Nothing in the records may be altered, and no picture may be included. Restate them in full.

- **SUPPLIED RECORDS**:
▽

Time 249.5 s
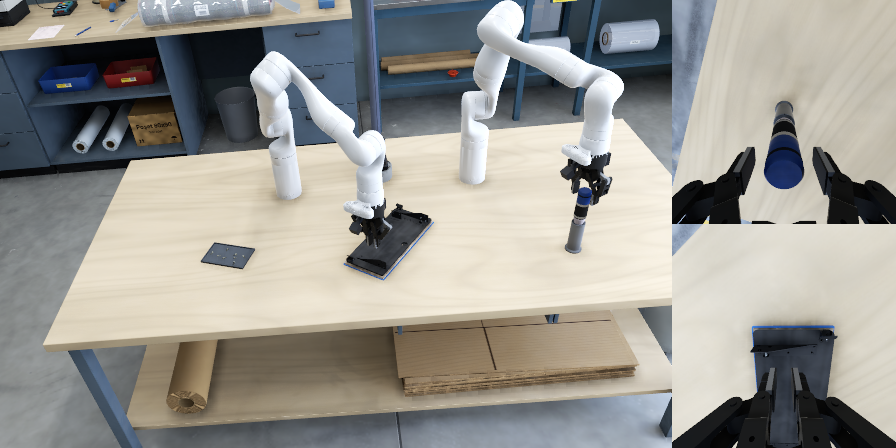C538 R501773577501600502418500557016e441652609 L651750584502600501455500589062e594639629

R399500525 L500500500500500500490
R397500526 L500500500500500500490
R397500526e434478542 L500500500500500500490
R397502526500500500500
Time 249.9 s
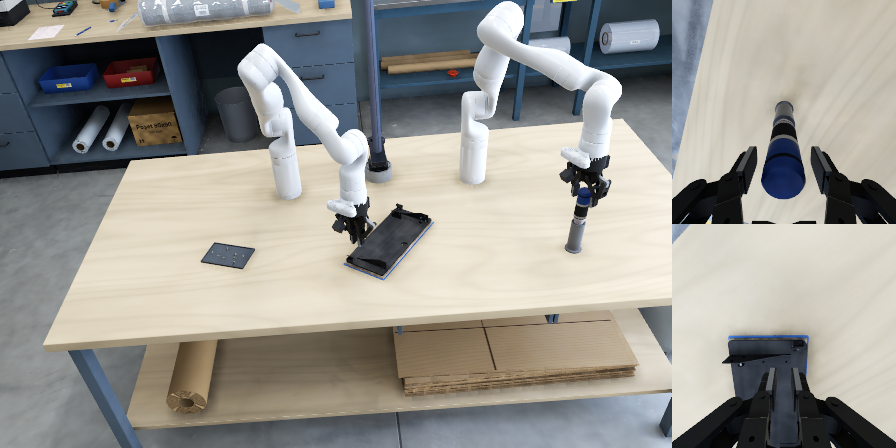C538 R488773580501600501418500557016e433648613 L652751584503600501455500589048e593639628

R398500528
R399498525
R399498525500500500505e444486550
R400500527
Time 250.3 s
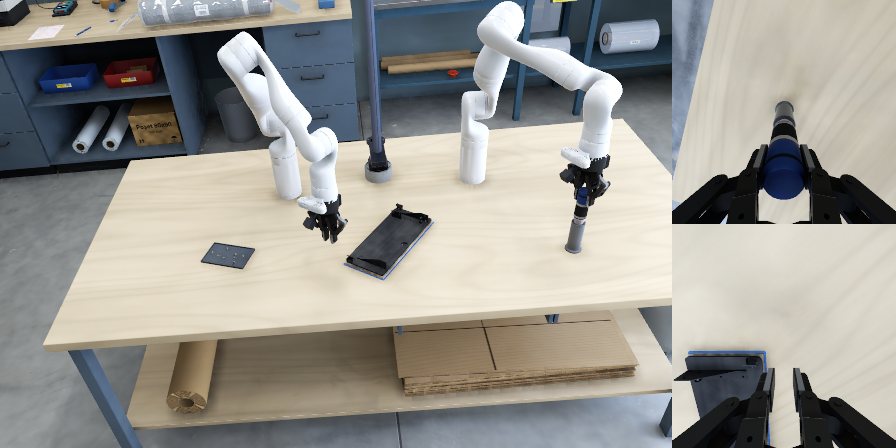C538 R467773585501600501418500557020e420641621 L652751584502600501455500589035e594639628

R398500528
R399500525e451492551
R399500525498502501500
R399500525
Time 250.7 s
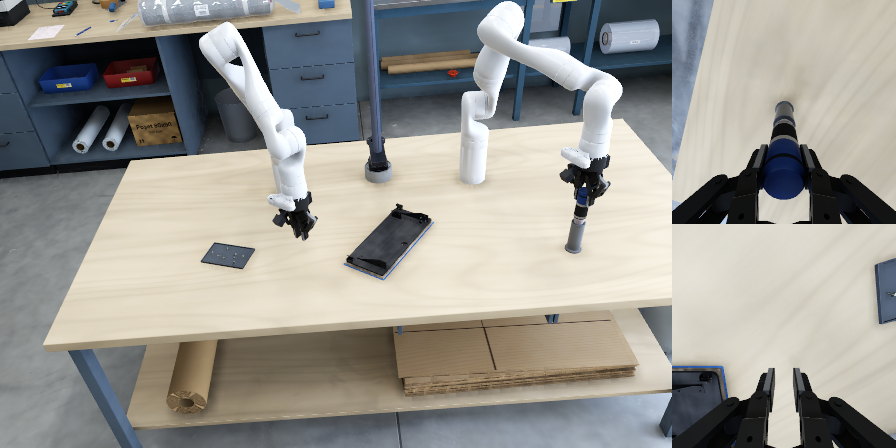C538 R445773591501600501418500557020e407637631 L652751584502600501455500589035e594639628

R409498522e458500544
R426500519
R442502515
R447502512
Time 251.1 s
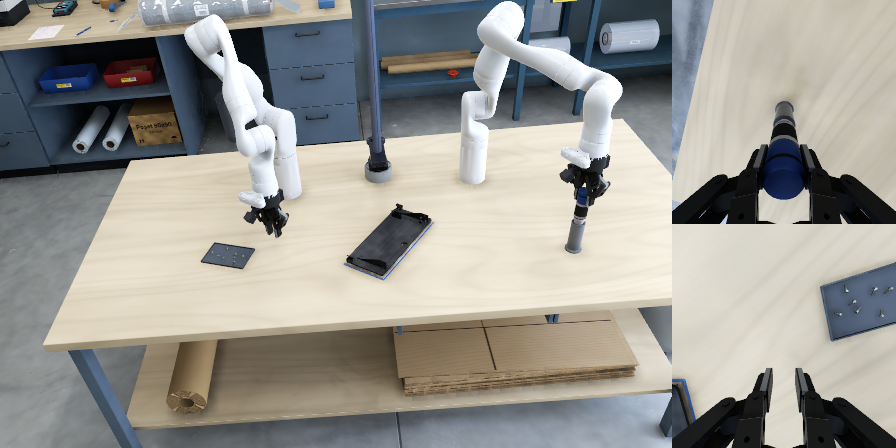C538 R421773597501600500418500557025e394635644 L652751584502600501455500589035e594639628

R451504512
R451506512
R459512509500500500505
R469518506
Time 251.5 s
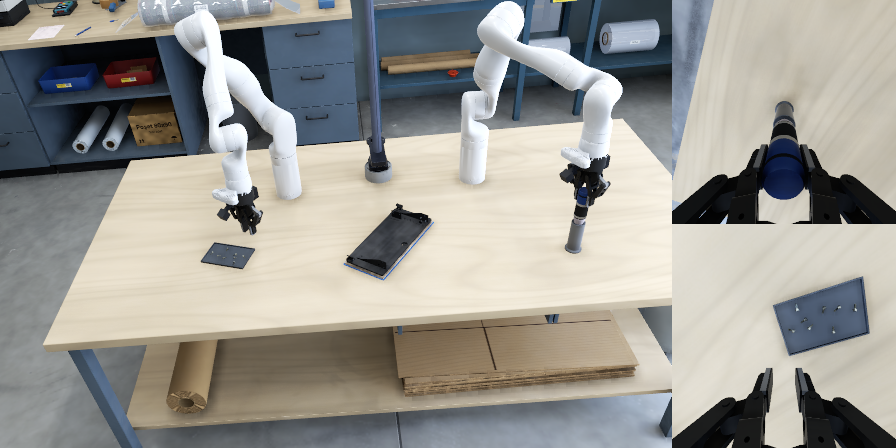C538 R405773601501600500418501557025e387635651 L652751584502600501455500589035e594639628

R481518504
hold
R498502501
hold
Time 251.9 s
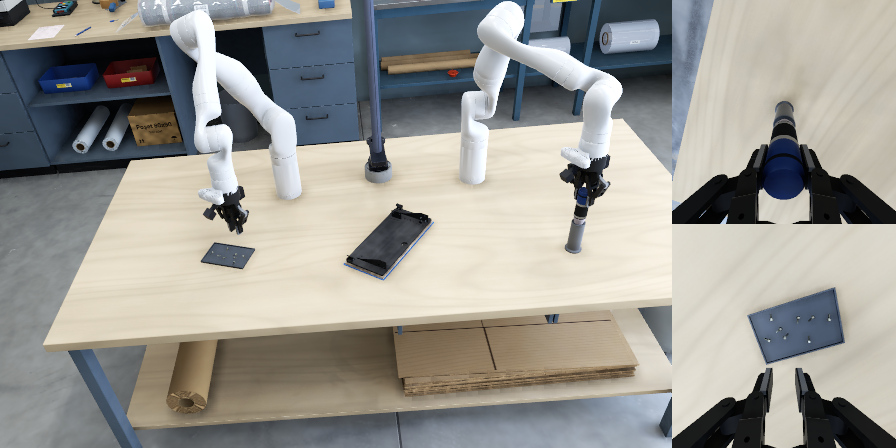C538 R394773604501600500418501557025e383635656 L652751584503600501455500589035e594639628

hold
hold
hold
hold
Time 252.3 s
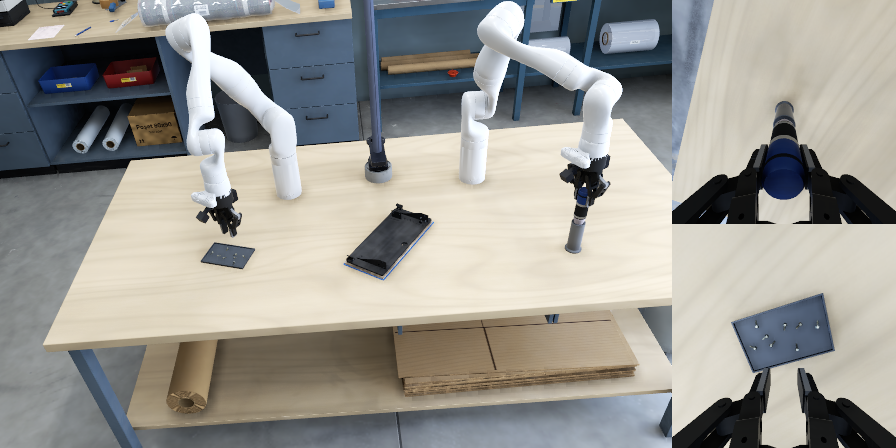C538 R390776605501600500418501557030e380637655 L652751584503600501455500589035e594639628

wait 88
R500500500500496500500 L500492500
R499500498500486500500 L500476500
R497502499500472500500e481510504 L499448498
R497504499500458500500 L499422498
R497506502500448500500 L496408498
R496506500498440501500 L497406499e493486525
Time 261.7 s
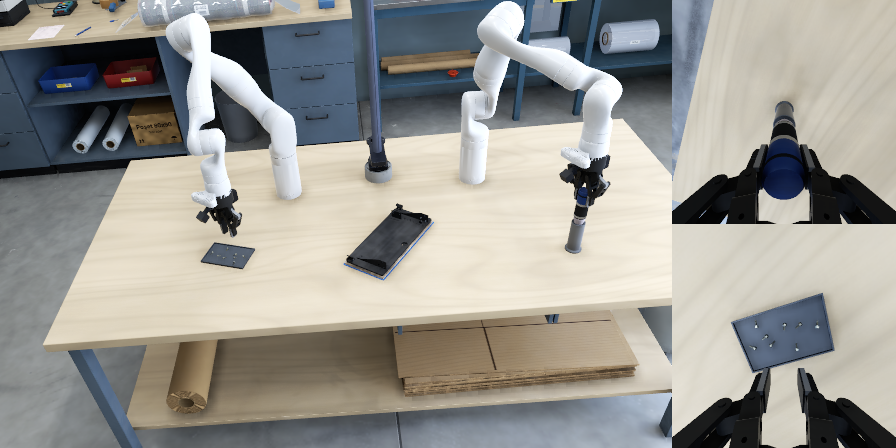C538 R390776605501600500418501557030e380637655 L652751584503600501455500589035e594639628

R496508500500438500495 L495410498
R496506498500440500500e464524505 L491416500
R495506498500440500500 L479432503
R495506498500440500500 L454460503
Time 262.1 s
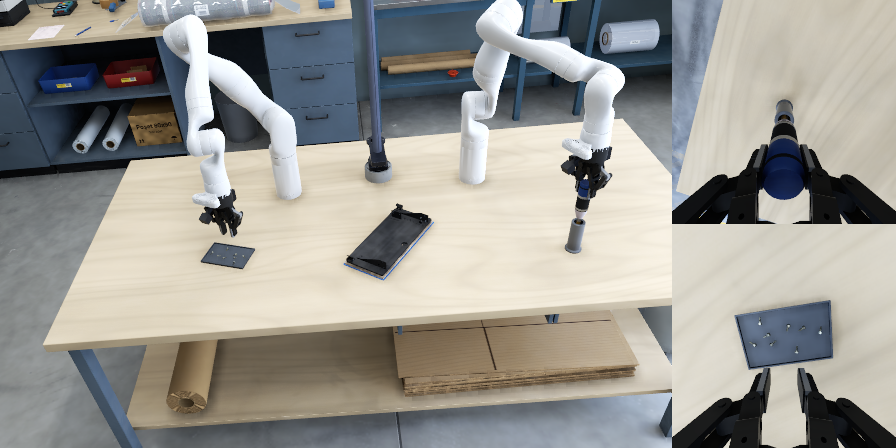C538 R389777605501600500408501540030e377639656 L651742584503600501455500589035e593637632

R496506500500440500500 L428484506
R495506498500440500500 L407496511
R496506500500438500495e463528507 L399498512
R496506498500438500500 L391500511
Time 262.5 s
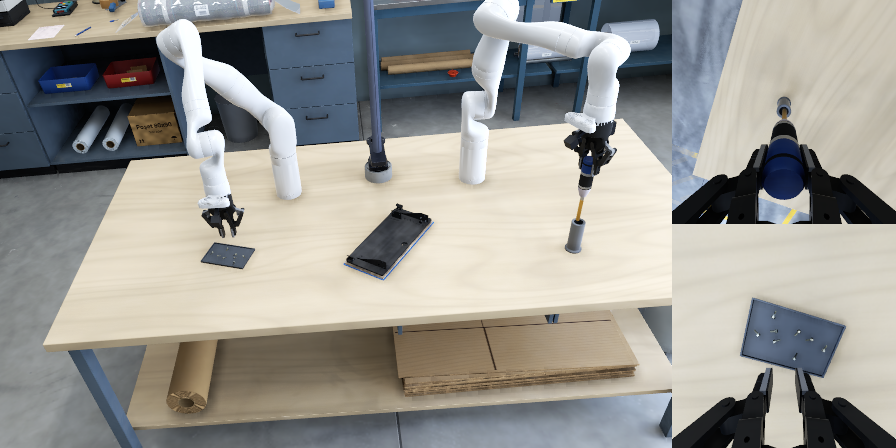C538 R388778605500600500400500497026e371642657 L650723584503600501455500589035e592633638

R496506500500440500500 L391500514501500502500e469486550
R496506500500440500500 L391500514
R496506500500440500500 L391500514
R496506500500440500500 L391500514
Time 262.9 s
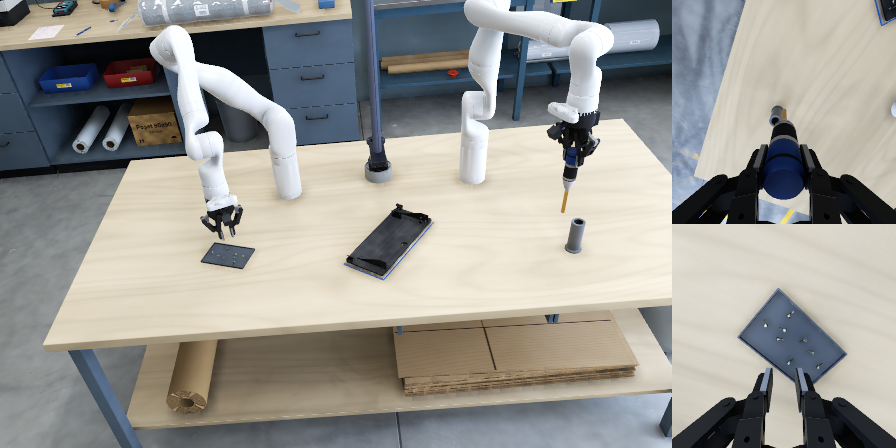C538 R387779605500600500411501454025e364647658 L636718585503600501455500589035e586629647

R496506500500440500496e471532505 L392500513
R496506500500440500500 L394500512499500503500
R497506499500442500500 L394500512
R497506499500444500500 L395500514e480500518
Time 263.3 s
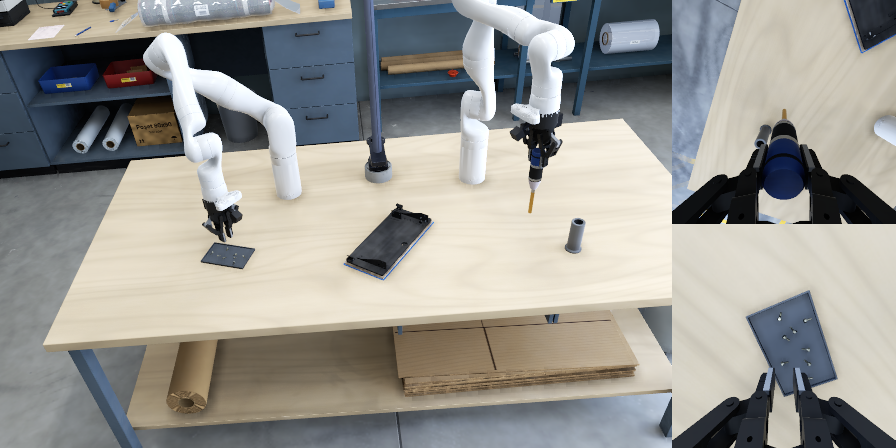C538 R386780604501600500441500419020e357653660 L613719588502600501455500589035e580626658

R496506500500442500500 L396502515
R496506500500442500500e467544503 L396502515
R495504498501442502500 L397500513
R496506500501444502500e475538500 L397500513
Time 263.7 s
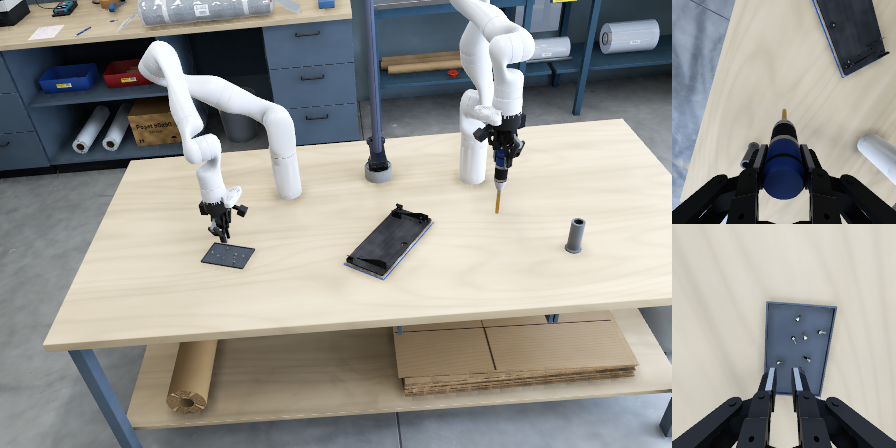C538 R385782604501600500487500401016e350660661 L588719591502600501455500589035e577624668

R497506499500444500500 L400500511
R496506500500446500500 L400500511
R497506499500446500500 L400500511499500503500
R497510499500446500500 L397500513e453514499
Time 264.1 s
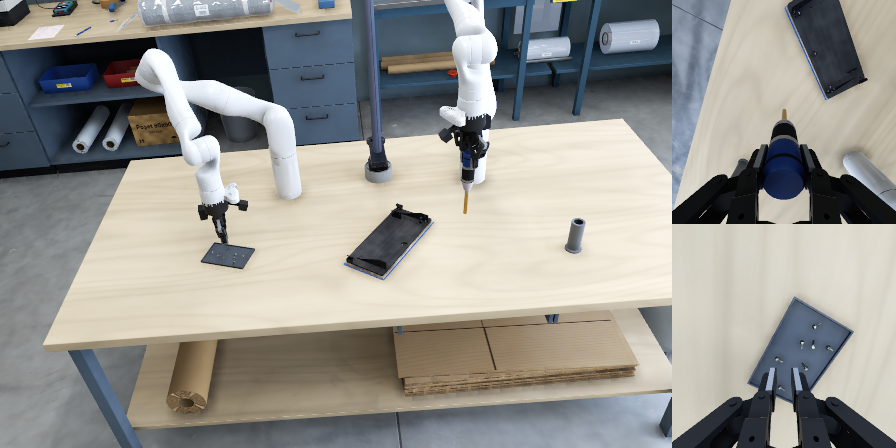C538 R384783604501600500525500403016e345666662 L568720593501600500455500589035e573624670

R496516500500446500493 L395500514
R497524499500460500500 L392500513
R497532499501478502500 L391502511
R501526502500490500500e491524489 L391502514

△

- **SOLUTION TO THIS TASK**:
Time 249.5 s
C538 R501773577501600502418500557016e441652609 L651750584502600501455500589062e594639629

R399500525 L500500500500500500490
R397500526 L500500500500500500490
R397500526e434478542 L500500500500500500490
R397502526500500500500
Time 249.9 s
C538 R488773580501600501418500557016e433648613 L652751584503600501455500589048e593639628

R398500528
R399498525
R399498525500500500505e444486550
R400500527
Time 250.3 s
C538 R467773585501600501418500557020e420641621 L652751584502600501455500589035e594639628

R398500528
R399500525e451492551
R399500525498502501500
R399500525
Time 250.7 s
C538 R445773591501600501418500557020e407637631 L652751584502600501455500589035e594639628

R409498522e458500544
R426500519
R442502515
R447502512
Time 251.1 s
C538 R421773597501600500418500557025e394635644 L652751584502600501455500589035e594639628

R451504512
R451506512
R459512509500500500505
R469518506
Time 251.5 s
C538 R405773601501600500418501557025e387635651 L652751584502600501455500589035e594639628

R481518504
hold
R498502501
hold
Time 251.9 s
C538 R394773604501600500418501557025e383635656 L652751584503600501455500589035e594639628

hold
hold
hold
hold
Time 252.3 s
C538 R390776605501600500418501557030e380637655 L652751584503600501455500589035e594639628

wait 88
R500500500500496500500 L500492500
R499500498500486500500 L500476500
R497502499500472500500e481510504 L499448498
R497504499500458500500 L499422498
R497506502500448500500 L496408498
R496506500498440501500 L497406499e493486525
Time 261.7 s
C538 R390776605501600500418501557030e380637655 L652751584503600501455500589035e594639628

R496508500500438500495 L495410498
R496506498500440500500e464524505 L491416500
R495506498500440500500 L479432503
R495506498500440500500 L454460503
Time 262.1 s
C538 R389777605501600500408501540030e377639656 L651742584503600501455500589035e593637632

R496506500500440500500 L428484506
R495506498500440500500 L407496511
R496506500500438500495e463528507 L399498512
R496506498500438500500 L391500511
Time 262.5 s
C538 R388778605500600500400500497026e371642657 L650723584503600501455500589035e592633638

R496506500500440500500 L391500514501500502500e469486550
R496506500500440500500 L391500514
R496506500500440500500 L391500514
R496506500500440500500 L391500514
Time 262.9 s
C538 R387779605500600500411501454025e364647658 L636718585503600501455500589035e586629647

R496506500500440500496e471532505 L392500513
R496506500500440500500 L394500512499500503500
R497506499500442500500 L394500512
R497506499500444500500 L395500514e480500518
Time 263.3 s
C538 R386780604501600500441500419020e357653660 L613719588502600501455500589035e580626658

R496506500500442500500 L396502515
R496506500500442500500e467544503 L396502515
R495504498501442502500 L397500513
R496506500501444502500e475538500 L397500513
Time 263.7 s
C538 R385782604501600500487500401016e350660661 L588719591502600501455500589035e577624668

R497506499500444500500 L400500511
R496506500500446500500 L400500511
R497506499500446500500 L400500511499500503500
R497510499500446500500 L397500513e453514499
Time 264.1 s
C538 R384783604501600500525500403016e345666662 L568720593501600500455500589035e573624670

R496516500500446500493 L395500514
R497524499500460500500 L392500513
R497532499501478502500 L391502511
R501526502500490500500e491524489 L391502514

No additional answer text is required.